A l‟appui de cette dernière formation, le professeur L-PB3 note que bien souvent des

étudiants n‟ayant jamais eu de cours d‟économie-droit au Lycée, s‟en sortent mieux que ceux

qui en avaient déjà eu. Un autre professeur du BTS assistant de manager, L-PB1, note qu‟« au

moins un quart des étudiants sont là plus ou moins par défaut ! C‟est un peu dommage ! ». Le

constat semble analogue dans la filière « tourisme » où la professeure L-HT1 remarque à la

fois que les étudiants la rejoignant ne sont pas les meilleurs et qu‟ils ne sont pas fixés sur leur

avenir professionnel :

« Ici spécifiquement, alors je vais quand même vous dire quelque chose que… je… j‟ai vraiment observé ici, c‟est que les élèves que nous recrutons euh… euh… sont ceux finalement de la fin de la liste ! […] Oui ! Oui ! Oui ! C‟est ceux de la fin du classement ! Qui n‟ont pas forcément mis en premier vœu les BTS de tourisme, ils ont mis trois quatre autres BTS, ce qui veut dire aussi qu‟ils ne sont pas très fixés. […] Ils sont un peu là par défaut pour les BTS de tourisme, je ne vais pas me permettre de parler d‟autres BTS, donc pour les BTS de tourisme certains sont là par défaut. Et, c‟est davantage vrai en BTS

Page 161 sur 603 « ventes et productions touristiques » à mon avis qu‟en BTS « animation et gestion touristiques locales ». (L-HT1)

En définitive, nous avons l‟impression que le manque de motivation constaté par les

professeurs semble être du à une orientation non choisie, avec des étudiants qui, comme le dit

le professeur L-HT3 sont présents en se demandant pourquoi.

La question sur les difficultés quotidiennes rencontrées par les professeurs lors des

apprentissages, entraine des durées de réponses variables dont le tableau 3.14 rend compte.

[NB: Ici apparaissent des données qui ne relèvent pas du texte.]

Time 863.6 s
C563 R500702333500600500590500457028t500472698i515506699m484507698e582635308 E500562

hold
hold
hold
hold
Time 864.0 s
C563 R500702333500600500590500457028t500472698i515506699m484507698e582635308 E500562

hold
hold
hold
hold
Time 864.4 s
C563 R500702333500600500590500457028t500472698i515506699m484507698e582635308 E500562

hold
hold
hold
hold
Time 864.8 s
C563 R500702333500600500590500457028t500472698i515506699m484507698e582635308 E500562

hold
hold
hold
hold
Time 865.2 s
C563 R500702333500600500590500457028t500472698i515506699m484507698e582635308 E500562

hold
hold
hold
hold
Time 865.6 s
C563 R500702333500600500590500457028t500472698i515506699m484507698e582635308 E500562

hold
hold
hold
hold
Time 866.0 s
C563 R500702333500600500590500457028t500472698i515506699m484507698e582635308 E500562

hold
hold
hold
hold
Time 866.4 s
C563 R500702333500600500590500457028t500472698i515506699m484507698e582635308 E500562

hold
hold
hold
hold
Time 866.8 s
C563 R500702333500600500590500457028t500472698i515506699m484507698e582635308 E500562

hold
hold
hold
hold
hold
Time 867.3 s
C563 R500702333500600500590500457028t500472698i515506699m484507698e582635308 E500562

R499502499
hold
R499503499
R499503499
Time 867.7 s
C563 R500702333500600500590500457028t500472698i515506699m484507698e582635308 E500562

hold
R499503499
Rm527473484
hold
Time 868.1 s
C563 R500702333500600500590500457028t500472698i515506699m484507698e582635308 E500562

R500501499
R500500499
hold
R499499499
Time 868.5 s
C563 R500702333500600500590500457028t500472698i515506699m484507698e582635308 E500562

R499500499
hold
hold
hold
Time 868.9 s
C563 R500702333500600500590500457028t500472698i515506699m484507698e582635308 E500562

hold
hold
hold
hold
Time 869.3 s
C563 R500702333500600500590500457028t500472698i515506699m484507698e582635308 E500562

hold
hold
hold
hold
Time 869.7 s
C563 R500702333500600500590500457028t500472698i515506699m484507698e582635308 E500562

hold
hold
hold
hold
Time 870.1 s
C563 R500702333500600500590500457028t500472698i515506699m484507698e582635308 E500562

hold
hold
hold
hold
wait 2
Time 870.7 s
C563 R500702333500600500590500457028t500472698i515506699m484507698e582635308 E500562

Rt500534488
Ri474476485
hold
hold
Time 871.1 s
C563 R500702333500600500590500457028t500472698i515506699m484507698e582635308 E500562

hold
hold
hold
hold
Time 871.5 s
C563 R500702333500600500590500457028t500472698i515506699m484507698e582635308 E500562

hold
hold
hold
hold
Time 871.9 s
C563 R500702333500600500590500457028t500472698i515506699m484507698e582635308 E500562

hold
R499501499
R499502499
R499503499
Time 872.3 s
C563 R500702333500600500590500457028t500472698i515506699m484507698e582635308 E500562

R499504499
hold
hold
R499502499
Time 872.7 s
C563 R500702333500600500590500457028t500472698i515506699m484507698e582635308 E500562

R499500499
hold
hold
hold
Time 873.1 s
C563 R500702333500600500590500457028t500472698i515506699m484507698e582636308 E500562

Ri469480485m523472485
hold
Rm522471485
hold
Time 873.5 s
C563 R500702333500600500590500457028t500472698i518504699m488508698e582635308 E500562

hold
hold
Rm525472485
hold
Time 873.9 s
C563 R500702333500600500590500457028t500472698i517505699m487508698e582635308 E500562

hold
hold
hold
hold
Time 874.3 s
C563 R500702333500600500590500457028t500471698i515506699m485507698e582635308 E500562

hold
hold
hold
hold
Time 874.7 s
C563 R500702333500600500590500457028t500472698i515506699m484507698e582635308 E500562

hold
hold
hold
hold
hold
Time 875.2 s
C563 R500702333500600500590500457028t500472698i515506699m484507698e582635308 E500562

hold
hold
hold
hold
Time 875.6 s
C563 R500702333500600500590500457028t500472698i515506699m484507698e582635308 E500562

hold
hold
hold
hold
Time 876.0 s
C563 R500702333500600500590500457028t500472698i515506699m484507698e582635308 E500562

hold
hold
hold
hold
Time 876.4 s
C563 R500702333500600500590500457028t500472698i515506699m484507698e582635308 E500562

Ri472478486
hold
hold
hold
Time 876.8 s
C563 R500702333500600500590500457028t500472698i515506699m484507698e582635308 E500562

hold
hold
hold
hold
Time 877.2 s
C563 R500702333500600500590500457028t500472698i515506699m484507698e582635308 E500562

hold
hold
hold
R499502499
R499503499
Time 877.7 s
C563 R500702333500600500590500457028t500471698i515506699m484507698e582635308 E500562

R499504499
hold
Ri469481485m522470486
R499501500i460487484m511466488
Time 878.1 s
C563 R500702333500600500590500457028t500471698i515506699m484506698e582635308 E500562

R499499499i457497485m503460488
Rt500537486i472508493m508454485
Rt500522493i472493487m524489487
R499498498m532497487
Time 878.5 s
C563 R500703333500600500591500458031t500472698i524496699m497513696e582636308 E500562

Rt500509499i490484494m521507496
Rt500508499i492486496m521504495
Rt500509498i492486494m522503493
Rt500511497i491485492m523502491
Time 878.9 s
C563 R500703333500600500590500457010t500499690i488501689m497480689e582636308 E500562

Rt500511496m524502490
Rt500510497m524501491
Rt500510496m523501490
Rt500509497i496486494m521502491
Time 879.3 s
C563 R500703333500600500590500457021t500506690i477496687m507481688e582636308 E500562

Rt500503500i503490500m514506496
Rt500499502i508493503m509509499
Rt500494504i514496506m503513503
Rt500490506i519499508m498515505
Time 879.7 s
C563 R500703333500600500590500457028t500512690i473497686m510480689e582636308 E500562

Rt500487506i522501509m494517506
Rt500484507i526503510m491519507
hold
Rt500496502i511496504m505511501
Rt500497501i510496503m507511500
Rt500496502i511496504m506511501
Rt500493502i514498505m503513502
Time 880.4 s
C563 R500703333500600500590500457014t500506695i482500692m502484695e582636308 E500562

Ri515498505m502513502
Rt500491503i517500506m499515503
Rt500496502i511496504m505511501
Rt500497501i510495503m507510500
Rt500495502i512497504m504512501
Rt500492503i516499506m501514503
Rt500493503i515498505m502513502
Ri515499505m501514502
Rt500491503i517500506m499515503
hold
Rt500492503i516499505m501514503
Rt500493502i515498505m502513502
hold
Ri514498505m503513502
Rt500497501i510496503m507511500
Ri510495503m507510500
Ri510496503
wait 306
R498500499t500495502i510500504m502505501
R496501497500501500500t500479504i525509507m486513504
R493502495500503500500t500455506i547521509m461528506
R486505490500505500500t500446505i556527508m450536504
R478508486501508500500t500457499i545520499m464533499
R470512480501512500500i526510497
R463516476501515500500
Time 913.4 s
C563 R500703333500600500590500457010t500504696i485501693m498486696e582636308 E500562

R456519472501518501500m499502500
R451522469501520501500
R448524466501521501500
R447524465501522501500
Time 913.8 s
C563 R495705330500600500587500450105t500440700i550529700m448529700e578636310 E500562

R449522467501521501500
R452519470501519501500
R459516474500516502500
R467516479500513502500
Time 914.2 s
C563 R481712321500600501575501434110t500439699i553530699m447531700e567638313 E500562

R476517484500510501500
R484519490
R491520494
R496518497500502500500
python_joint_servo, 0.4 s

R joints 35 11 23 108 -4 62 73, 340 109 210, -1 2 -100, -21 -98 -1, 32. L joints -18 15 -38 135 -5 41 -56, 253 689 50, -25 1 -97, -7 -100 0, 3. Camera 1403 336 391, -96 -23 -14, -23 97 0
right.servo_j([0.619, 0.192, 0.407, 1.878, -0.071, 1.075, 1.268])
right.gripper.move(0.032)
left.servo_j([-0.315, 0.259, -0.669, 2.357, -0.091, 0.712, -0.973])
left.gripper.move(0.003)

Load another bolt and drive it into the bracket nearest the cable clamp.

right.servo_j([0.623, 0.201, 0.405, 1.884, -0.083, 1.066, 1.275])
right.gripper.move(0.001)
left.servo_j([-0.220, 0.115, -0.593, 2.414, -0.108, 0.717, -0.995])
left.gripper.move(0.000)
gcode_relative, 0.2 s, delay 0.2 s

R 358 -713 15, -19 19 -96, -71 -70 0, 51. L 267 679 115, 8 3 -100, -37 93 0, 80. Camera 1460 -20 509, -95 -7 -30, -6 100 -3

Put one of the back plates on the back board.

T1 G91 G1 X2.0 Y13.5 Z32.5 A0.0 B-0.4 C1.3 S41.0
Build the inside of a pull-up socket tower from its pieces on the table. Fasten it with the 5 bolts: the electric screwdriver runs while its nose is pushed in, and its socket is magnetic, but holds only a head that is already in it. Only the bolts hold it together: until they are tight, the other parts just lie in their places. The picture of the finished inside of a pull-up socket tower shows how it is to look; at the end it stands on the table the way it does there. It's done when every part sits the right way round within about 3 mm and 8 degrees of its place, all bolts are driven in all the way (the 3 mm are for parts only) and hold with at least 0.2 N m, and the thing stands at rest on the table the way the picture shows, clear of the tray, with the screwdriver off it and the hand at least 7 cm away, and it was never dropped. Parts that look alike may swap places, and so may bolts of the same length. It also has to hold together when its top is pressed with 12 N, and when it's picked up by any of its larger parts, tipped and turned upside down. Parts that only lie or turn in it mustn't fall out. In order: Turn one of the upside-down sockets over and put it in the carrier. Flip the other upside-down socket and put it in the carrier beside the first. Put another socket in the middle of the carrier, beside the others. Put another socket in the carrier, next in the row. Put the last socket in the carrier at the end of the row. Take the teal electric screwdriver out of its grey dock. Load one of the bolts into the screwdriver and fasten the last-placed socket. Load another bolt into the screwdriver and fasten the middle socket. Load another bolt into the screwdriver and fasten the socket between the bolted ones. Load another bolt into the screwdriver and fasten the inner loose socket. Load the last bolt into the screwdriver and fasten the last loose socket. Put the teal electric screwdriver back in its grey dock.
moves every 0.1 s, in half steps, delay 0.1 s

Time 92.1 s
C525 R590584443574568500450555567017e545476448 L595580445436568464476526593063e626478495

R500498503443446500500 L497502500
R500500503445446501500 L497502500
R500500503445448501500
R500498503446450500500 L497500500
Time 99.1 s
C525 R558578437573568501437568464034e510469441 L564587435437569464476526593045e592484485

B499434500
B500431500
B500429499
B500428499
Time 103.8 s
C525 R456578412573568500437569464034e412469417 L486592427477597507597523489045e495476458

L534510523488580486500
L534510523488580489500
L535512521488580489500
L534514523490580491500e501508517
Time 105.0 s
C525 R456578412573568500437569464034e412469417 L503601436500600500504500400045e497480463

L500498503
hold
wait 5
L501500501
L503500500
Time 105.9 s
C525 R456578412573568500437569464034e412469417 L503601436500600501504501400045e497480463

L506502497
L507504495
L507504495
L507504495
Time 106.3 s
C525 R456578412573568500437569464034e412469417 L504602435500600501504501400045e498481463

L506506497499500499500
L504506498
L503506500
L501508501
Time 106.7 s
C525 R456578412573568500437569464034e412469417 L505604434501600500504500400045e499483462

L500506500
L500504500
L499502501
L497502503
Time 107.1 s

Interlocuteurs L-PB1 L-PB2 L-PB3 L-HT1 L-HT2 L-HT3 E-CM

Durée 8 min 42 s 2 min 27 s 1 min 13 s 5 min 35 s 1 min 4 s 2 min 28 s 1 min 49 s

Tableau 3.14 : durée de réponses des interlocuteurs sur les difficultés rencontrées

lors des apprentissages (question 4)

Nous constatons une différence de temps très importante consacrée à la réponse de cette

question par les professeurs. En effet, deux professeures en particulier (L-PB1 et L-HT1) ont

un comportement singulier qui se traduit par un temps de réponse long. Leurs réponses

mettent en avant le manque de professionnalisation des étudiants qui arrivent en première

année de BTS, le mode de recrutement des étudiants et la sincérité de leur orientation vers

cette formation (à la fois le niveau et la spécialité choisie). La professeure L-PB1 insiste en

particulier sur le manque d‟organisation et de maturité des étudiants qui arrivent en première

année de BTS. La professeure L-HT1 en particulier, fait une comparaison entre les étudiants

en BTS des secteurs touristiques qu‟elle a connu dans l‟Hexagone et ceux de Guadeloupe,

qu‟elle estime moins murs et organisés.

Nous confronterons au chapitre 4 les conceptions des professeurs sur les choix d‟orientation

de leurs étudiants aux déclarations de ces derniers. Au chapitre 5, nous décrirons de manière

plus précise les difficultés rencontrées par les étudiants décrocheurs de la promotion BTS

assistant de manager en comparant leurs représentations avec les dires des professeurs.